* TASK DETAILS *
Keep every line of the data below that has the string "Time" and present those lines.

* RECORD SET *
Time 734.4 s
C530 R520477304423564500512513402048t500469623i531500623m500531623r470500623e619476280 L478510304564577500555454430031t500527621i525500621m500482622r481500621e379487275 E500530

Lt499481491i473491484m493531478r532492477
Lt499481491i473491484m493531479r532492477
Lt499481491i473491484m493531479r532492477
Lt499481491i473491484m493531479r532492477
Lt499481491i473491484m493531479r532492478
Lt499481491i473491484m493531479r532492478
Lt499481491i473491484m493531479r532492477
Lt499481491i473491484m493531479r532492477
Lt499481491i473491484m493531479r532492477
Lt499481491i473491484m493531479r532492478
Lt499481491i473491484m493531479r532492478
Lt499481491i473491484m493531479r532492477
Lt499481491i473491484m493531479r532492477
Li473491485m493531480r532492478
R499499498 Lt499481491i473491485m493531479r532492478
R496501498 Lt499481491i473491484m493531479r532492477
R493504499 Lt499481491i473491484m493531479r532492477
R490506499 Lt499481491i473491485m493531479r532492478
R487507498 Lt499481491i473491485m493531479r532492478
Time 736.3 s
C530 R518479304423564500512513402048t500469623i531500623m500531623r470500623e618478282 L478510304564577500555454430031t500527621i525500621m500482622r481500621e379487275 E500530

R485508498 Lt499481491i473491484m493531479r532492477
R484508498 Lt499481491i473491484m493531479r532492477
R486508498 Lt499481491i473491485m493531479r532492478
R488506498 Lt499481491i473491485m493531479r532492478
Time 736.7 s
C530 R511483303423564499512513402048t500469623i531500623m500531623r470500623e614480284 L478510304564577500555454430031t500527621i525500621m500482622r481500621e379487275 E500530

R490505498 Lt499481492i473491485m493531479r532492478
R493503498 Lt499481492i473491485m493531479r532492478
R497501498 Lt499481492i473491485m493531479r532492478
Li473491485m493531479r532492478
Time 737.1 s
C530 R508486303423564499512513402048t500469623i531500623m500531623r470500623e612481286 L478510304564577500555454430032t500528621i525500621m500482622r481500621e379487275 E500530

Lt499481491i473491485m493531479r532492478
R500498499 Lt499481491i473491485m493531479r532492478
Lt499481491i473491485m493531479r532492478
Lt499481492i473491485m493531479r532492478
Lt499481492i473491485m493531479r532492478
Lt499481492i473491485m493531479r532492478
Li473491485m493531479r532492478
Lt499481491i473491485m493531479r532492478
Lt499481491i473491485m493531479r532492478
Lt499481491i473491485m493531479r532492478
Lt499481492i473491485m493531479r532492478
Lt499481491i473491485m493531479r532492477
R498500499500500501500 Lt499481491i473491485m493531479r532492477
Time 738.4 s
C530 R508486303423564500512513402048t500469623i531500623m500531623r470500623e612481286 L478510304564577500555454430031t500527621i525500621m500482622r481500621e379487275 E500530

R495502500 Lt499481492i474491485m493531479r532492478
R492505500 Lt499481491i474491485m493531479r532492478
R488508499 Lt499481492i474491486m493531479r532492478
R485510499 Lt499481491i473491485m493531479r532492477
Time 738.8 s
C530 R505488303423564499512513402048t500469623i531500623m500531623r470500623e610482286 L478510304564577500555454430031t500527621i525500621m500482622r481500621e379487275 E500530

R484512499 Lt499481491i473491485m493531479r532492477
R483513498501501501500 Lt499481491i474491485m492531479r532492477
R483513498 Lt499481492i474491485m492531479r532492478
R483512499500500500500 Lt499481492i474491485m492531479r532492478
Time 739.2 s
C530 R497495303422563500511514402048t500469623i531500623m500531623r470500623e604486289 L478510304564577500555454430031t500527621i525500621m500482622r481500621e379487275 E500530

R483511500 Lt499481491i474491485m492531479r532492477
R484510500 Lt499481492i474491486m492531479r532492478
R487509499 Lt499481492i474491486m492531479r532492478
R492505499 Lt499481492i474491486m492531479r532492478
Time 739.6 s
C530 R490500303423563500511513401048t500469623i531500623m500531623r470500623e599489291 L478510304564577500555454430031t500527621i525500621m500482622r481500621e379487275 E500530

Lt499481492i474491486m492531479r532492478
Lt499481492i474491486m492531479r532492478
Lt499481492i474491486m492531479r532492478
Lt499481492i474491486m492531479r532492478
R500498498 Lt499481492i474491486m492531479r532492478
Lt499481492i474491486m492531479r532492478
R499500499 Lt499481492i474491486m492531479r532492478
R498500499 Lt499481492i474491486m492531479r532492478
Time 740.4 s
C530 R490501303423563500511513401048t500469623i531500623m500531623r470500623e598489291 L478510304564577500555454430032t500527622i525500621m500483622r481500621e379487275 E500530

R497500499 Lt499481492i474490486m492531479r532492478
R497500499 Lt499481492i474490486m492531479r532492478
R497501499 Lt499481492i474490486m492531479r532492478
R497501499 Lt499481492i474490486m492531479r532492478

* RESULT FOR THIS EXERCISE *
Time 734.4 s
Time 736.3 s
Time 736.7 s
Time 737.1 s
Time 738.4 s
Time 738.8 s
Time 739.2 s
Time 739.6 s
Time 740.4 s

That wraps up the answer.